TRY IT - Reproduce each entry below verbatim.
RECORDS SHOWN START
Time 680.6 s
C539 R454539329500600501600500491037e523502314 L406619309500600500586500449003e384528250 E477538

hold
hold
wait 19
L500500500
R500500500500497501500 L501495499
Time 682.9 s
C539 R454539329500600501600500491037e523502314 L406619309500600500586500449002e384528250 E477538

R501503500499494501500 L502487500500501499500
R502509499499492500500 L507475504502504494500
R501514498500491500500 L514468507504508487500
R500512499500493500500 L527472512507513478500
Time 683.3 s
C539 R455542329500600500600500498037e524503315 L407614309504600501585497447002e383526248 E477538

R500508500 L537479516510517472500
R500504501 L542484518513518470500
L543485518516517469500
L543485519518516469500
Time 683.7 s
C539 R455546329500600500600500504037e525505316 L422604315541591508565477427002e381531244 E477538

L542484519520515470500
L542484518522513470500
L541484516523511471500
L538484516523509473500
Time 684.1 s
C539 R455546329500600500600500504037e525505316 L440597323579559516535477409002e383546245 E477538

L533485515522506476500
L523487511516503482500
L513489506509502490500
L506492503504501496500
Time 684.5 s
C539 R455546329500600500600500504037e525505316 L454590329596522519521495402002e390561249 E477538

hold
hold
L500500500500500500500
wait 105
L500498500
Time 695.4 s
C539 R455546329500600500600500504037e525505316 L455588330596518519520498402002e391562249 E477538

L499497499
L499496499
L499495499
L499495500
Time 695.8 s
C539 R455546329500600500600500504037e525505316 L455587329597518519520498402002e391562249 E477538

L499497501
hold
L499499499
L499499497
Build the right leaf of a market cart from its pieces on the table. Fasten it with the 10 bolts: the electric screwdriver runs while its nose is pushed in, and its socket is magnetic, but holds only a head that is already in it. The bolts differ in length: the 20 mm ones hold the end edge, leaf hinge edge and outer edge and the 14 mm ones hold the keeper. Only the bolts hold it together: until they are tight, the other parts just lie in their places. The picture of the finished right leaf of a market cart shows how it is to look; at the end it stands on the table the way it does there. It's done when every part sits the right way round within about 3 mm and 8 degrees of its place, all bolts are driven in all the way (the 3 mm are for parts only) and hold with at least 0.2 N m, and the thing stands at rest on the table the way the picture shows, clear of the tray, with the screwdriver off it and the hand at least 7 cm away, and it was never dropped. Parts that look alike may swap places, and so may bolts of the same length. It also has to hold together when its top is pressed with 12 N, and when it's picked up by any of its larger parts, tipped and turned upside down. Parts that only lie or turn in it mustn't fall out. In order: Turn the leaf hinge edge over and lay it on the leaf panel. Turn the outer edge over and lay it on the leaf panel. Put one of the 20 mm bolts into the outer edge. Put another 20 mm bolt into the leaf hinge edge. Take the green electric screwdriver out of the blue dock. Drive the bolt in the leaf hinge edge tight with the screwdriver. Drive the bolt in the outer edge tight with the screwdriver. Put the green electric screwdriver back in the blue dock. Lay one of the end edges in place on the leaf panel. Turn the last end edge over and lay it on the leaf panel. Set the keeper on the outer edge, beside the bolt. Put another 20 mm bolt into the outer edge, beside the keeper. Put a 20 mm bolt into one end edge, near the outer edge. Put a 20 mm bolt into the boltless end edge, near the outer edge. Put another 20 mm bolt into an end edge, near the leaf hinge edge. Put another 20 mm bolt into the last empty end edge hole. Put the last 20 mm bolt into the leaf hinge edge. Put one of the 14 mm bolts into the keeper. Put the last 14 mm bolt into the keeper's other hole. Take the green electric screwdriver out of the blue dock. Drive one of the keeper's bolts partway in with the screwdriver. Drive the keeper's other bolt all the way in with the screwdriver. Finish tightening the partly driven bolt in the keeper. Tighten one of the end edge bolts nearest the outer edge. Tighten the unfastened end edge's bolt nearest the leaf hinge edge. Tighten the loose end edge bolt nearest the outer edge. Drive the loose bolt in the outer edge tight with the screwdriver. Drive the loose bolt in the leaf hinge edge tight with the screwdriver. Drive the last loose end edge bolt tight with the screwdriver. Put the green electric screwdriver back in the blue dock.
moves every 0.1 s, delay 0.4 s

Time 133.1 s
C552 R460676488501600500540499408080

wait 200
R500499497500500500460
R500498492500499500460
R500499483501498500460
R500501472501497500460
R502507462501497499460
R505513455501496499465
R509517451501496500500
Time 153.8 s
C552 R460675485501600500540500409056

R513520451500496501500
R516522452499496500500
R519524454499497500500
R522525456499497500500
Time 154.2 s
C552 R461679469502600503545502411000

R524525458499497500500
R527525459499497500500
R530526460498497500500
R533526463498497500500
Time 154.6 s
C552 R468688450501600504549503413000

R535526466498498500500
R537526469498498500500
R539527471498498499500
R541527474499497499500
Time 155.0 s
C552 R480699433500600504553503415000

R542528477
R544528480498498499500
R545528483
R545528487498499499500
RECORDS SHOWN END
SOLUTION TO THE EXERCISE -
Time 680.6 s
C539 R454539329500600501600500491037e523502314 L406619309500600500586500449003e384528250 E477538

hold
hold
wait 19
L500500500
R500500500500497501500 L501495499
Time 682.9 s
C539 R454539329500600501600500491037e523502314 L406619309500600500586500449002e384528250 E477538

R501503500499494501500 L502487500500501499500
R502509499499492500500 L507475504502504494500
R501514498500491500500 L514468507504508487500
R500512499500493500500 L527472512507513478500
Time 683.3 s
C539 R455542329500600500600500498037e524503315 L407614309504600501585497447002e383526248 E477538

R500508500 L537479516510517472500
R500504501 L542484518513518470500
L543485518516517469500
L543485519518516469500
Time 683.7 s
C539 R455546329500600500600500504037e525505316 L422604315541591508565477427002e381531244 E477538

L542484519520515470500
L542484518522513470500
L541484516523511471500
L538484516523509473500
Time 684.1 s
C539 R455546329500600500600500504037e525505316 L440597323579559516535477409002e383546245 E477538

L533485515522506476500
L523487511516503482500
L513489506509502490500
L506492503504501496500
Time 684.5 s
C539 R455546329500600500600500504037e525505316 L454590329596522519521495402002e390561249 E477538

hold
hold
L500500500500500500500
wait 105
L500498500
Time 695.4 s
C539 R455546329500600500600500504037e525505316 L455588330596518519520498402002e391562249 E477538

L499497499
L499496499
L499495499
L499495500
Time 695.8 s
C539 R455546329500600500600500504037e525505316 L455587329597518519520498402002e391562249 E477538

L499497501
hold
L499499499
L499499497
Build the right leaf of a market cart from its pieces on the table. Fasten it with the 10 bolts: the electric screwdriver runs while its nose is pushed in, and its socket is magnetic, but holds only a head that is already in it. The bolts differ in length: the 20 mm ones hold the end edge, leaf hinge edge and outer edge and the 14 mm ones hold the keeper. Only the bolts hold it together: until they are tight, the other parts just lie in their places. The picture of the finished right leaf of a market cart shows how it is to look; at the end it stands on the table the way it does there. It's done when every part sits the right way round within about 3 mm and 8 degrees of its place, all bolts are driven in all the way (the 3 mm are for parts only) and hold with at least 0.2 N m, and the thing stands at rest on the table the way the picture shows, clear of the tray, with the screwdriver off it and the hand at least 7 cm away, and it was never dropped. Parts that look alike may swap places, and so may bolts of the same length. It also has to hold together when its top is pressed with 12 N, and when it's picked up by any of its larger parts, tipped and turned upside down. Parts that only lie or turn in it mustn't fall out. In order: Turn the leaf hinge edge over and lay it on the leaf panel. Turn the outer edge over and lay it on the leaf panel. Put one of the 20 mm bolts into the outer edge. Put another 20 mm bolt into the leaf hinge edge. Take the green electric screwdriver out of the blue dock. Drive the bolt in the leaf hinge edge tight with the screwdriver. Drive the bolt in the outer edge tight with the screwdriver. Put the green electric screwdriver back in the blue dock. Lay one of the end edges in place on the leaf panel. Turn the last end edge over and lay it on the leaf panel. Set the keeper on the outer edge, beside the bolt. Put another 20 mm bolt into the outer edge, beside the keeper. Put a 20 mm bolt into one end edge, near the outer edge. Put a 20 mm bolt into the boltless end edge, near the outer edge. Put another 20 mm bolt into an end edge, near the leaf hinge edge. Put another 20 mm bolt into the last empty end edge hole. Put the last 20 mm bolt into the leaf hinge edge. Put one of the 14 mm bolts into the keeper. Put the last 14 mm bolt into the keeper's other hole. Take the green electric screwdriver out of the blue dock. Drive one of the keeper's bolts partway in with the screwdriver. Drive the keeper's other bolt all the way in with the screwdriver. Finish tightening the partly driven bolt in the keeper. Tighten one of the end edge bolts nearest the outer edge. Tighten the unfastened end edge's bolt nearest the leaf hinge edge. Tighten the loose end edge bolt nearest the outer edge. Drive the loose bolt in the outer edge tight with the screwdriver. Drive the loose bolt in the leaf hinge edge tight with the screwdriver. Drive the last loose end edge bolt tight with the screwdriver. Put the green electric screwdriver back in the blue dock.
moves every 0.1 s, delay 0.4 s

Time 133.1 s
C552 R460676488501600500540499408080

wait 200
R500499497500500500460
R500498492500499500460
R500499483501498500460
R500501472501497500460
R502507462501497499460
R505513455501496499465
R509517451501496500500
Time 153.8 s
C552 R460675485501600500540500409056

R513520451500496501500
R516522452499496500500
R519524454499497500500
R522525456499497500500
Time 154.2 s
C552 R461679469502600503545502411000

R524525458499497500500
R527525459499497500500
R530526460498497500500
R533526463498497500500
Time 154.6 s
C552 R468688450501600504549503413000

R535526466498498500500
R537526469498498500500
R539527471498498499500
R541527474499497499500
Time 155.0 s
C552 R480699433500600504553503415000

R542528477
R544528480498498499500
R545528483
R545528487498499499500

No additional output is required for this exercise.